00:00 To get started on your pandas data cleaning adventure, you’re going to have to first set up your work environment. That means creating a folder to work from, setting up a virtual environment within that folder, installing pandas and Jupyter into that virtual environment.

00:15 While this course is about pandas, Jupyter is a great tool to be able to interact with pandas and your data and explore it interactively. You’ll be setting up VS Code to work with all this.

00:26 And then finally, you’ll be downloading the datasets. In this video, these steps are going to be gone through quite quickly in a step-by-step fashion, but there will be links below if you want to delve deeper into any of these topics.

00:39 This is a PowerShell prompt on a Windows 10 machine. The first thing you want to do is to navigate to a folder like you see here: rp/ for Real Python, but this can be any folder that you want.

00:50 Maybe it’s your user’s folder, just a folder where you’re going to create another folder, which will contain all the materials for this course. Once you’re in this folder, you can make a directory,

01:05 and then you can go into the directory. Once you’re there, you are ready to create your virtual environment, but first you want to check your Python version.

01:19 Note that some of the examples in this course will only work with Python 3.9 and above. It doesn’t have to be 3.10.3. It just needs to be 3.9 and above.

01:34 With your virtual environment created, you can activate it. On Windows, this is done by running the Activate.ps1 script in \venv\Scripts\. On a Linux machine or mac, this will be source ./venv/bin/activate. In any case, make sure that the virtual environment’s activated.

02:01 With your virtual environment created and activated, now you can lay down some of the basic structure for what’s going to be covered in the course.

02:23 Okay, so that’s created a folder called data-sets/, where you’re going to be downloading the datasets. And it’s also created three files: books.py, olympics.py, towns.py, where you’ll write the code for each data cleaning script for each of the three datasets. Before starting up VS Code, you want some things in your virtual environment.

03:03 That’s a lot of packages. The install process might look slightly different and might take a while on your machine. But with that all successfully installed, now you can move on and start up VS Code.

03:20 On the left, you’ll see the empty folder and the empty files that you created. You’ll see the virtual environment. Ignore this .vscode/ folder.

03:30 These are just some settings to make it easier to record this video.

03:35 The first extension that you want to install is this official Microsoft Python extension. When you install this extension, it will come included with another extension, Pylance.

03:47 The other extension that you’ll want to install is the Jupyter extension, again by Microsoft. This will allow you to render Jupyter notebooks in VS Code. Note the version and note that in this video, the pre-release version is being used because of some issues encountered on mac M1 processors. Switching to the pre-release version fixed some issues that were had with that.

04:12 This extension comes bundled with the Jupyter Keymap and Jupyter Notebook Renderers. You should only need to install the main Jupyter extension, and everything else will come included. To get the datasets, navigate to the realpython/python-data-cleaning GitHub repository.
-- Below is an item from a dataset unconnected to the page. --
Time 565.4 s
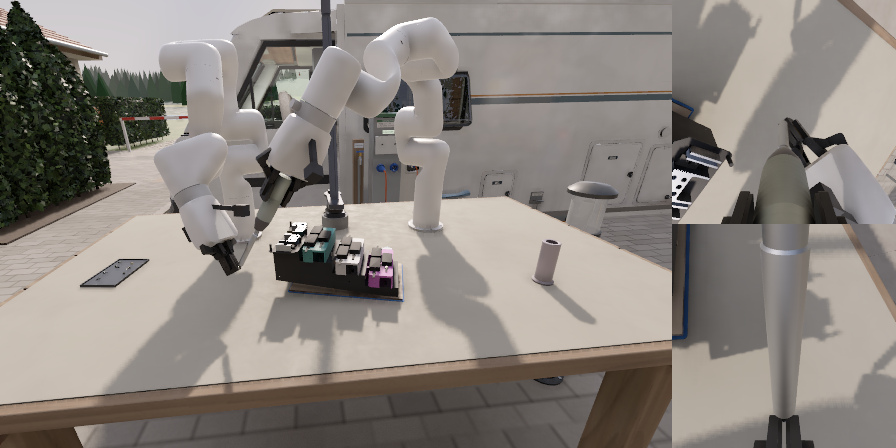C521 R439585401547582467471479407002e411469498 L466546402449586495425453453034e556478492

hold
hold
04:34 Once there, you’ll see that there is a folder called Datasets/, and in there, you can click on each of them with the middle mouse button, which will open three new tabs.

04:47 And once in one of the tabs, you can press the Download button here to download them individually. You can also clone the whole repository and move the datasets over to your local project.
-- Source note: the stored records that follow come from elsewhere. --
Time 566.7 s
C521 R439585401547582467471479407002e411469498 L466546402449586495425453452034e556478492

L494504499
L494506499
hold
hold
04:59 Once you have downloaded the datasets, place them into the data-sets/ folder. Here on the left-hand side, you’ll see the names of the files. Make sure your files have the same names as you can see on the left here.

05:12 If you haven’t used Jupyter notebooks in VS Code before, here’s a quick walkthrough of how that works. The reason you might want to use VS Code over Jupyter notebooks is because you can write your cleanup script and interact with your data in a very similar way to Jupyter notebooks all in one place, so you don’t have to have two windows open.
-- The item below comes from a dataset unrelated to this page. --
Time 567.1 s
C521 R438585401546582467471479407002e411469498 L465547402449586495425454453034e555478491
05:30 You can just split the screen within Visual Studio. Then you can also run portions of your cleanup script interactively and then interact with it like a notebook. Open up any of the .py files, write a comment, and in the comment, put two percentage signs (%%).

05:47 If you’ve installed the extension correctly, VS Code should be able to detect this, and it will give you some options to Run Cell | Run Below | Debug Cell. Now, within this cell, you can write a Python statement.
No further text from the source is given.